Ridouts currently has conduct of almost a dozen cases concerning this issue – some of which are heading to the Tribunal. Our views and concerns about the validity and application of the guidance is widely known but to have inspection staff “on the ground” conveying inaccurate information and making decisions about providers’ businesses is wholly unacceptable. Individual inspectors are discouraging growth because a proposed service doesn’t fit with their outdated and misguided interpretation of the guidance. They offer providers no information about what a provider must submit in order to prompt the CQC’s “discretion”. The whole issue is a game of roulette.
Providers ought to be able to rely on a uniform approach where all inspectors have the same level of expertise and can exercise the same level of understanding and reasonableness when making decisions. Unfortunately, individual personalities, skillsets and degrees of diligence mean that interactions and subsequent reports / decisions from the CQC are inconsistent. This is having an enormous impact on the health and social care sector where services are closing down because they can no longer take the unfairness of a system that is geared against them and that appears to be intent on limiting growth.

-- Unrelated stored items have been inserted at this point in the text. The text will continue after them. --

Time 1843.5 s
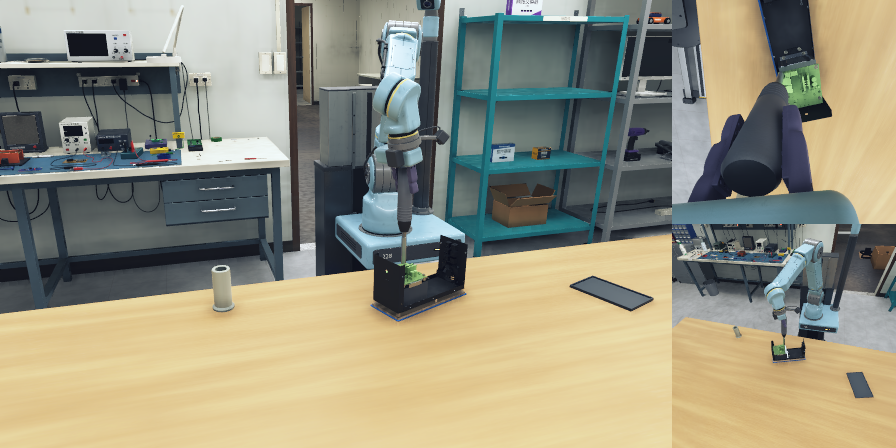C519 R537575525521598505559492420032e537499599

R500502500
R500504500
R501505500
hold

In the very near future we will wonder why there aren’t enough services for people with learning disabilities that need care but want to live in the community or beds for vulnerable older people that can no longer safely live in their own homes. I hope the CQC realises the impact that it has and that it must acknowledge that it has a responsibility to providers as well as service users. The CQC could be a force for good, advising and encouraging good care and identifying positive examples in the sector. Instead it has morphed into a press machine desperate to show the public that it can flex its muscles to take enforcement action against “poor providers”. Whilst the cause is admirable, the reality is that decisions are being based on unreliable evidence that is being gathered by a staff team that is inconsistent and who cannot guarantee a fair or impartial approach.